От Любы я узнал, что бывшие ее хозяева за несколько дней до прихода наших войск бросили свои имения и хутора и убежали на запад.
— И эта фрау удрала? — поинтересовался я.
— А как же! Первая. Ее имение тут неподалеку. А коровы остались, и свиньи, и все добро. А коровы какие! — восклицала Люба. — И все недоенные, некормленные. Они-то при чем?
— Придут наши трофейные команды, учтут, отправят к нам. У нас во многих районах ни одной живой скотинки не осталось, все либо поели они, либо сюда угнали. Теперь возвращать будем.
— Да это когда придут! А доить каждый день нужно, пропадут…
Пока я молча ходил по кабинету, раздумывая, что делать с брошенным имуществом, Люба заснула. Свернувшись котенком, она дышала ровно, раскраснелась. Я походил, походил и тронул ее за плечо: «Вставай!» Она вздрогнула, испуганно открыла глаза, не сразу меня узнала. Потом улыбнулась.
— Иди ложись. Место себе нашла?
— Нашла-а, — зевая, протянула она и, сонно пошатываясь, вышла из кабинета.
…Летом 1944 года и мы за колючим ограждением чувствовали, что история отсчитывает последние месяцы «тысячелетнего» рейха. В одном его владыки преуспели: за дюжину лет они истребили больше людей, чем сделали это за целое тысячелетие все завоеватели и палачи, вместе взятые. Во всем остальном — просчитались.
Даже если бы к нам не доходили вести извне, уже по обстановке в лагерях, по поведению эсэсовцев можно было догадаться, что дела гитлеровской банды ухудшаются с каждым днем. Зачастили комиссии. Поспешно перебрасывали заключенных из лагеря в лагерь. Вне очереди пропускали эшелоны со смертниками, подлежавшими немедленному уничтожению. Самые свирепые из нацистских недочеловеков совсем осатанели, изощряясь в издевательствах и пытках. Некоторые, из более дальнозорких, видимо, стали задумываться о грядущей расплате, меньше горланили, реже появлялись перед заключенными.

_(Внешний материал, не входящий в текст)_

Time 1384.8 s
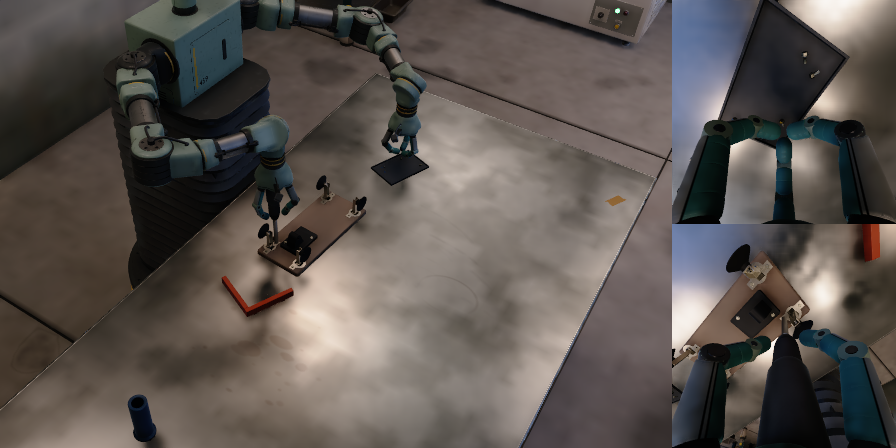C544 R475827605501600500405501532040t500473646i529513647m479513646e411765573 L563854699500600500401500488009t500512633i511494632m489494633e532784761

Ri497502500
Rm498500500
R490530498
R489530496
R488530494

Только наш капо был по-прежнему деловит, строг и самоуверен. Благодаря нашему трудовому усердию, его авторитет в глазах начальства вырос, к своему званию он прибавил частичку «обер», а фактически выполнял обязанности командофюрера. Такой пост обычно занимал кадровый эсэсовец, но времена изменились, и почетную должность доверили уголовнику, доказавшему свою преданность и умение заставить работать специалистов. Да и команда наша была столь мала, что отряжать для нее строевого нациста, наверно, сочли лишним. Вместо прута капо обзавелся пистолетом. Ходил он гордый, неприступный и покрикивал на нас ничуть не тише, чем раньше.
Он же добился для нас неожиданного перемещения. Нас перебросили в крошечный филиал одного из бесчисленных отделений огромного лагеря. Заключенных здесь находилось немногим больше сотни, но проволока, вышки, охрана — все было по единому, хорошо знакомому нам плану. Филиал устроили около обширного поля, заваленного останками американских и английских самолетов, сбитых или потерпевших аварию над германскими городами. Их свезли сюда не зря. Гитлеровских инженеров интересовали авиационные приборы и вооружение противника. Хотя большая часть самолетов представляла собой груду обгоревшего и сплющенного металла, дотошные агенты Мессершмитта и Юнкерса справедливо считали, что кое-что ценное можно из них выковырять.
Работа была ответственной, и до нас ею занимались сами немцы. Но наступили трудные времена, немецкие рабочие понадобились на фронте, и наш капо вызвался наладить дело с таким же успехом, с каким мы ремонтировали станки.
Мы оказались на особом положении. Подсобные бригады растаскивали и сортировали обломки. Более или менее уцелевшие листы алюминия вырезали и паковали отдельно, а остальной лом обматывали проволокой и тоже подготавливали к погрузке.
Раз в день по железнодорожной ветке подходила пассажирская мотодрезина с открытой прицепной платформой. Заключенные загружали ее ломом и сопровождали километров за шестьдесят на узловую станцию. Там платформу разгружали, и дрезина с людьми возвращалась обратно.